To patients and families, the ICU nurse is their trusted advisor, care provider, educator, and counselor.  He or she is whom they first turn to for answers and assurances.   However, despite the large emotional and clinical responsibility placed on these nurse champions, very few have adequate support in the form of PFCC protocols or guidelines.  ICU nurses are on the front lines of PFCC but aren’t provided with the support they need for addressing complex treatment questions, managing family disagreements, or even choosing which care activities are safe for family members to perform. 


The lack of standardized workflows additionally fuel the anxiety among many ICU nurses that PFCC will consume a significant portion of their limited time.  However, when properly implemented, PFCC in the ICU can measurably save clinician time and enable top-of-license work for nurses and the rest of the care team by proactively addressing patient and family concerns. Shared knowledge reduces lengthy family conferences, role confusion, and repetition of previously answered questions.


Empowering the nurse champion

To assist ICU nurses in providing PFCC, hospitals are beginning to provide evidence-based protocols, standardized workflows, guidelines for escalation of support, and educational materials to share with families.
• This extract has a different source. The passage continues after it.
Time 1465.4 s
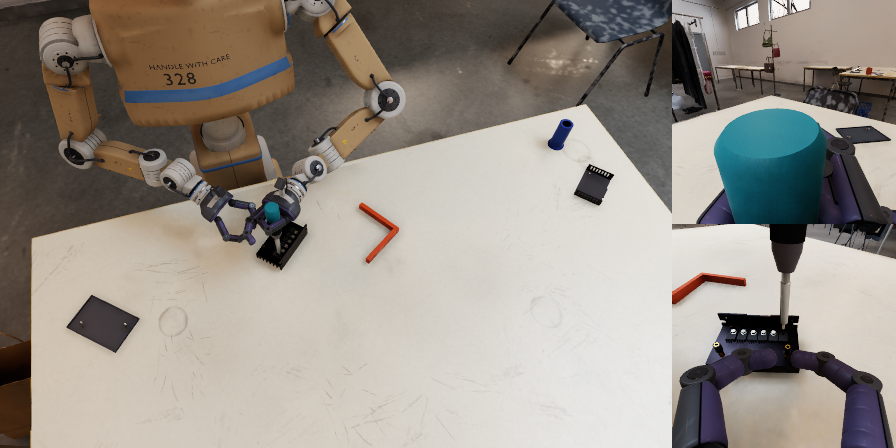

Some forward-thinking hospitals, including a cohort of four large university hospitals, are even developing digital learning libraries.  Digital tools centralize information to make it more easily accessible for patient and families. But maintaining relevant, up-to-date content is a large undertaking.  Most hospitals are still searching for provider-facing clinical tools that enable rapid, patient-specific care interventions.  Thus, additionally implementing family-facing digital tools is a daunting, if not unmanageable, undertaking. 


The best of both worlds

And yet, some hospitals are racing past “forward-thinking” on their way to “care transforming.” These hospitals have found an even better way:  combining provider decision support tools and family-facing digital tools to establish the best of both worlds.  For example, some institutions are implementing technology that provides a real-time view of the patient’s story at the bedside and includes simplified displays of status changes.  This dashboard is then shared by the care team, the patient, and the family.  It enables the care team to make rapid treatment decisions and empowers family members to track their loved one’s progress – all while fostering a PFCC model rooted in trust.